Trinidad and Tobago’s Prime Minister Keith Rowley and that country’s Minister of Energy Stuart Young underscored collaboration and using their existing infrastructure to help in the energy security process.
“I have one simple question: Out of the 640,000 plus barrels of oil per day that is being produced by Guyanese natural resources, owned by the people of Guyana, how much of that is actually being utilized for the energy security of the region?” Young asked as he delivered his address to the just concluded energy conference which was held at the Marriott Hotel.
He said that his country also has gas processing facilities that can be used. “Our ability, in Trinidad, to produce more LNG is there, because we have existing capacity at our plants and what we are looking for is access to proven reserves of gas. That can be and must be an important part of the solution for the other Caricom islands, as they move to changing out or updating their energy production and electricity production, because they can use LNG and use natural gas for the production of their electricity. It is more efficient and it is part of the transition and there is a supply coming from Trinidad, but we must have access to those proven reserves of gas,” he expressed.
The Trinidad and Tobago Energy Minister said that if discussions and questions are focused on making those investments a reality, the people will see it can work.
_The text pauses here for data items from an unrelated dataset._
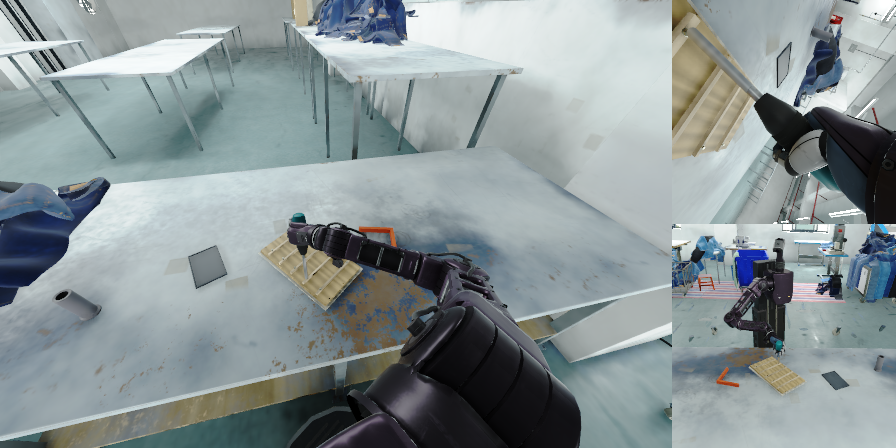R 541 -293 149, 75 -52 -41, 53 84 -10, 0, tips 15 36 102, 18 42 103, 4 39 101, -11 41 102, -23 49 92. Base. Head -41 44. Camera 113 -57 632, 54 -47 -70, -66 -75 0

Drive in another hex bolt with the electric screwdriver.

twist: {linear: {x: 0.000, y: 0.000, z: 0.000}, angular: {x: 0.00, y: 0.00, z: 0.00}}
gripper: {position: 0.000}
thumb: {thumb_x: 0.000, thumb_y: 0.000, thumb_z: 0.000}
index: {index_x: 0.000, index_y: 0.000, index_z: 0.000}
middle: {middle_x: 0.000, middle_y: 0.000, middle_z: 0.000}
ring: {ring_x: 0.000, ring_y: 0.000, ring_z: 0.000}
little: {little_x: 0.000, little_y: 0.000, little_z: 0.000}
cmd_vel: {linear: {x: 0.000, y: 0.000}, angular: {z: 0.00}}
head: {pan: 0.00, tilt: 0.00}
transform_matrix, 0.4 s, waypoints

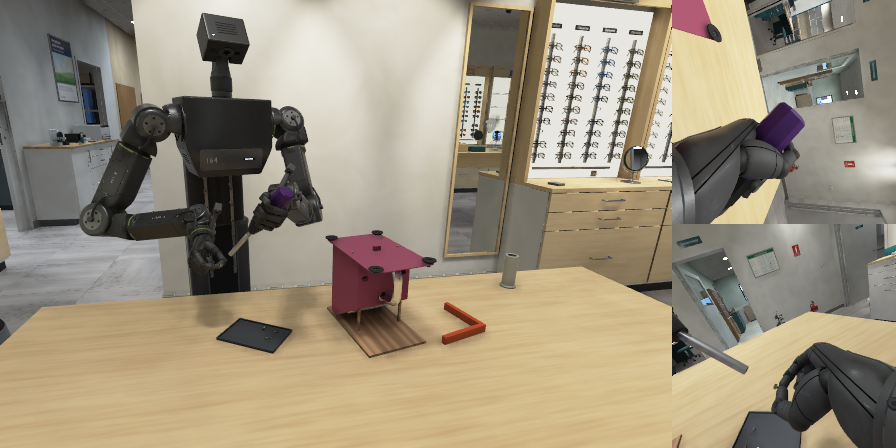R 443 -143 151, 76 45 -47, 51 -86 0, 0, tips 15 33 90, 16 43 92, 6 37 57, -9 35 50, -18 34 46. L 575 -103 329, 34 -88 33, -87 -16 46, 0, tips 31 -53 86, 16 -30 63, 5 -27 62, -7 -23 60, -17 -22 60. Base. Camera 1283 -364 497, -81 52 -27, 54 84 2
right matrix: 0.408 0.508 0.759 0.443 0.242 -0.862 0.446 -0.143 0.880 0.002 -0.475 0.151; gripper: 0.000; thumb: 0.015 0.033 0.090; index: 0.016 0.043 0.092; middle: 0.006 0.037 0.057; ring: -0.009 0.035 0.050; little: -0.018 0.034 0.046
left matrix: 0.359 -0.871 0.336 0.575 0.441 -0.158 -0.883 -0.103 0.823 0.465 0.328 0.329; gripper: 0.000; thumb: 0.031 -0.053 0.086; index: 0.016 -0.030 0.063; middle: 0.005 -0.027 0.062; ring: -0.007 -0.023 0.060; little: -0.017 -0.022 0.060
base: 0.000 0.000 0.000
“How long would it take for the people who own those resources to get the returns of revenue? Wouldn’t you have to offer tax holidays? Wouldn’t you have to offer moratorium? Wouldn’t you have to offer incentives to the expenditure of those billions? Wouldn’t you then have to put down the type of infrastructure for the shipping… as opposed to if we were to collaborate? For example, right there in Trinidad, there is the existing plugins; send your gas resources and you will see your returns immediately. No wait, no moratorium, no need for incentives and immediate returns on your natural resources, which you then use for infrastructure in your countries as a return for the people of your respective countries,” he said.
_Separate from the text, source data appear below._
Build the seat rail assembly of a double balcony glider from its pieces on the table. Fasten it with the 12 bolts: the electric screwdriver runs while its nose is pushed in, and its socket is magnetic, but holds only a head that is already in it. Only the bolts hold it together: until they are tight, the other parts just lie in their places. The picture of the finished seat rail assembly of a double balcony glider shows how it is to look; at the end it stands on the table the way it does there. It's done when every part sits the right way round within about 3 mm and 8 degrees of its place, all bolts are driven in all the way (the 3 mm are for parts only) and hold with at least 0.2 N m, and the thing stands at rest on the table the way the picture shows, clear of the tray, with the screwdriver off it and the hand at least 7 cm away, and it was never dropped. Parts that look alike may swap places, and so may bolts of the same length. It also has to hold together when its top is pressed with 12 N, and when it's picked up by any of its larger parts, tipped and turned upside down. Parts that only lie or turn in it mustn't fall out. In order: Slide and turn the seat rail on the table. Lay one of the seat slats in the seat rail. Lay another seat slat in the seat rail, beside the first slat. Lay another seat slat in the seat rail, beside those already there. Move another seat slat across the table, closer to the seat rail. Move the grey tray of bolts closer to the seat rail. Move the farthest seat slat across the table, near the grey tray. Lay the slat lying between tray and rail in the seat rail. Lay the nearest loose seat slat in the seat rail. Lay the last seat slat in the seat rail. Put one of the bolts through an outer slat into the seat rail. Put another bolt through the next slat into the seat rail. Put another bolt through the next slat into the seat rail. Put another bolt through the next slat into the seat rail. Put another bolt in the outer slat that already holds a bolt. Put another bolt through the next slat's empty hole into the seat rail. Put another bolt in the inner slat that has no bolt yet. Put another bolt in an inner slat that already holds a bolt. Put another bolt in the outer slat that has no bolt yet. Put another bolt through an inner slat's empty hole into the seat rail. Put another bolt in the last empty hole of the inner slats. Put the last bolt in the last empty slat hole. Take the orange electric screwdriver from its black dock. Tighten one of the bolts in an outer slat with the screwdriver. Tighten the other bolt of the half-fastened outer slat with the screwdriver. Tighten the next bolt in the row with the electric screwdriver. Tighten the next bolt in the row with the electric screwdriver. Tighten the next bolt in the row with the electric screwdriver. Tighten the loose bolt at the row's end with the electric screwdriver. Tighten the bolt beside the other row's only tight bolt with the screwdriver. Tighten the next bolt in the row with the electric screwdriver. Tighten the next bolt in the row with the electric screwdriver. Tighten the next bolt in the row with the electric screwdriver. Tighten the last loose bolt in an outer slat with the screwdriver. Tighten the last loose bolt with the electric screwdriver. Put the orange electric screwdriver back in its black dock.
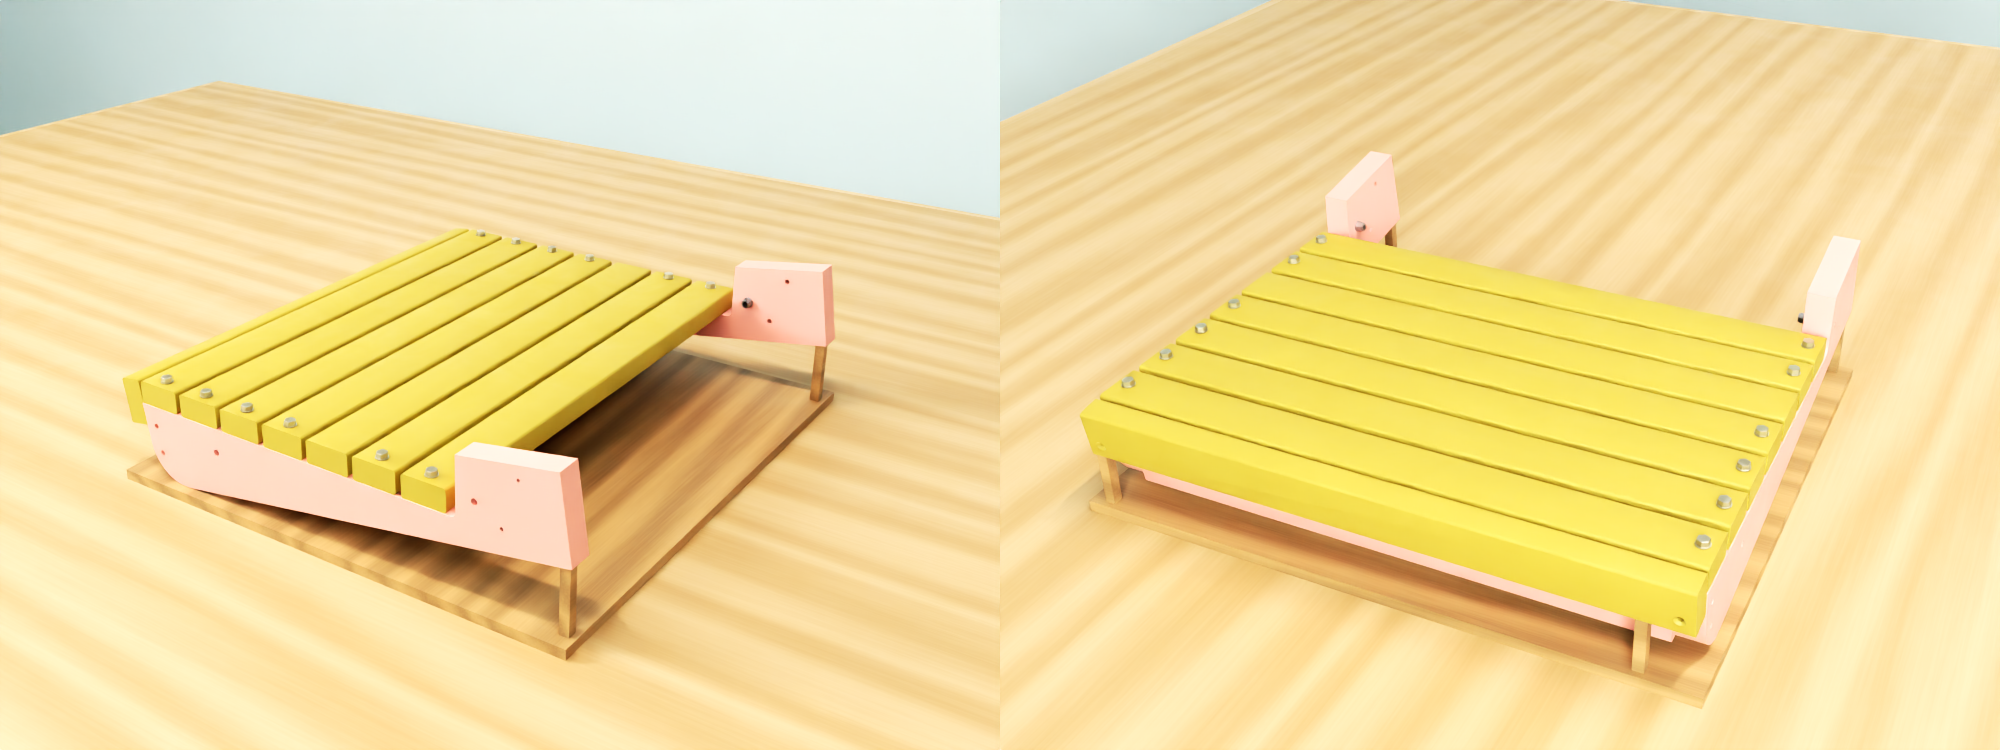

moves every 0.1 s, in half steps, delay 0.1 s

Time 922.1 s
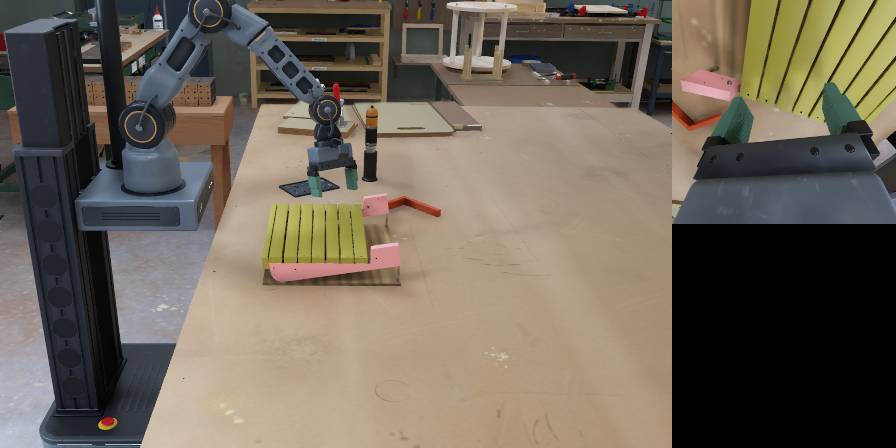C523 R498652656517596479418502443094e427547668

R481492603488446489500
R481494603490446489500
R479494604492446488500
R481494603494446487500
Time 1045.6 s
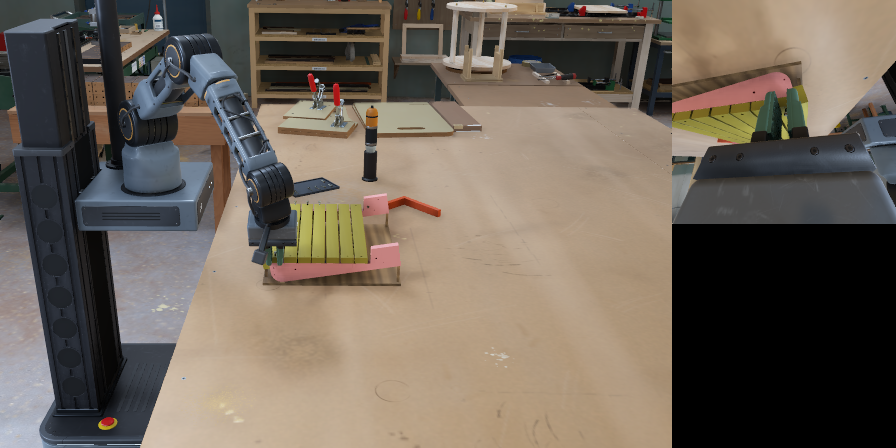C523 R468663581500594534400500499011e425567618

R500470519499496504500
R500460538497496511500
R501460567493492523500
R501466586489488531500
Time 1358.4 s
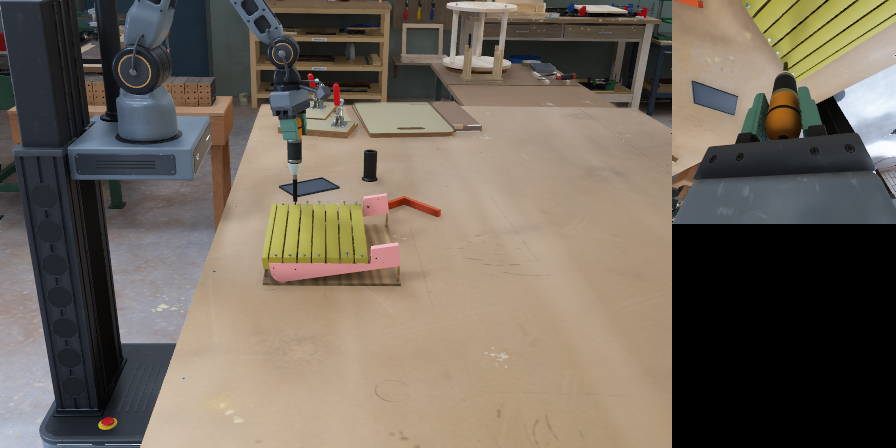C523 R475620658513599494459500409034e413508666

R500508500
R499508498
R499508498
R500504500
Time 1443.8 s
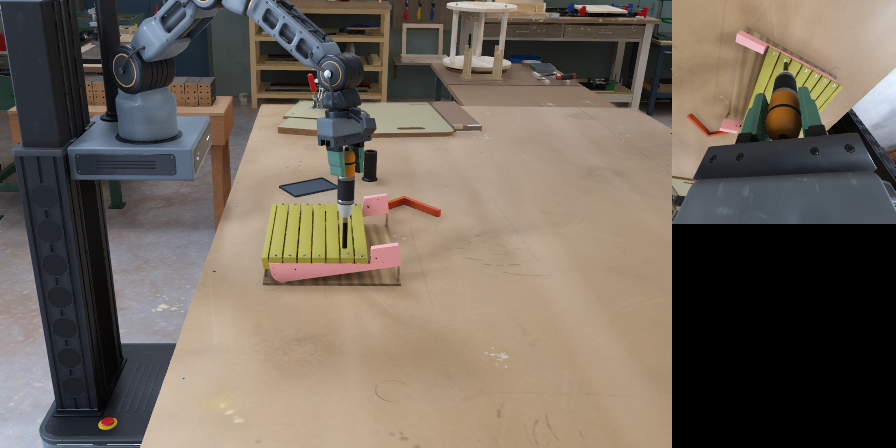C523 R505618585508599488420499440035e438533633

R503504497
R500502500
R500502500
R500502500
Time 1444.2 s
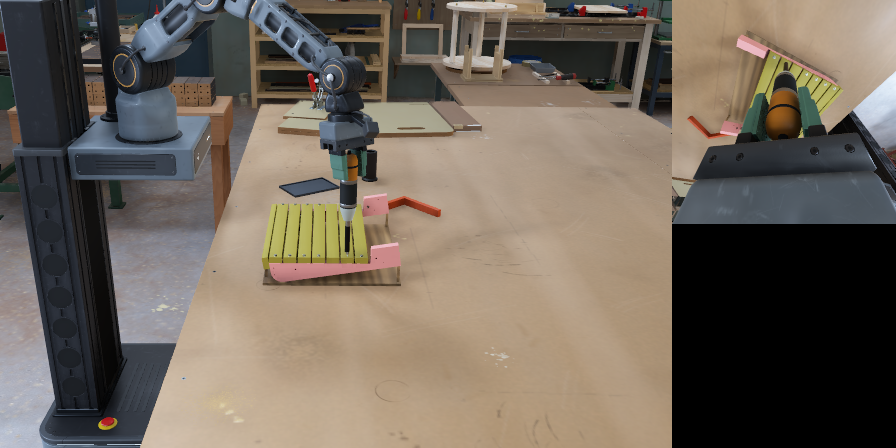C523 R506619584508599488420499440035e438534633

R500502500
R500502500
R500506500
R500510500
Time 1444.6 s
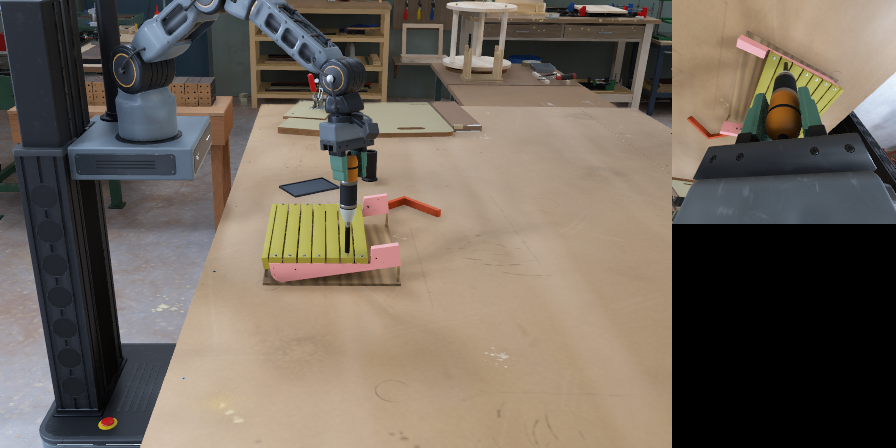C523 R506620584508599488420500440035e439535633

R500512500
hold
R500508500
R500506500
“My message is a simple one; it is about taking responsibility for our destiny,” he added.
Using part of its oil share to be refined in Trinidad is not an immediate plan either, Jagdeo said, given that the country’s refinery has been out of use since 2018 and the feasibility of getting it up again through private sector effort has not been explored.
“We are entitled to a number of barrels of crude as part of profit oil. We sell those basically through a marketing arrangement that is publicly tendered at a benchmark. We don’t refine products here. The demand for the region is for refined products. Most of the other countries have a need for refined products so that excludes everything else, except Trinidad and Tobago, he said.
“That refinery has been mothballed since 2018. We don’t know what it will take right now to rehabilitate that and to bring it into production and whether that is the most feasible thing to do, especially in light of people being able to import fuel from external forces and not pay the external tariffs. At this stage, we can talk about it.”
As it relates to gas, Jagdeo said that Guyana’s strategy and plans will also take into account monetizing the associated gases that are in excess but that is not the immediate focus, since meeting local demand for citizens takes priority. He explained that ExxonMobil has consistently said that it prefers to use the gas for offshore works so a lot of how much gas will be available must be determined with the US oil major in those discussions.
He said monetizing the gas resources will need private sector investors to drive that initiative because the government will not use state resources to undertake studies, such as best configuration methods for processing the gas or which country to bring it from, for private sector investments . “This will be privately driven…,” he stressed.
“We can’t get a project between the Government of Guyana and the Government of Trinidad, you have to get investors. That is the approach we are taking. It is something that will be examined but the timing has to be when we are moving forward with the project,” Jagdeo said.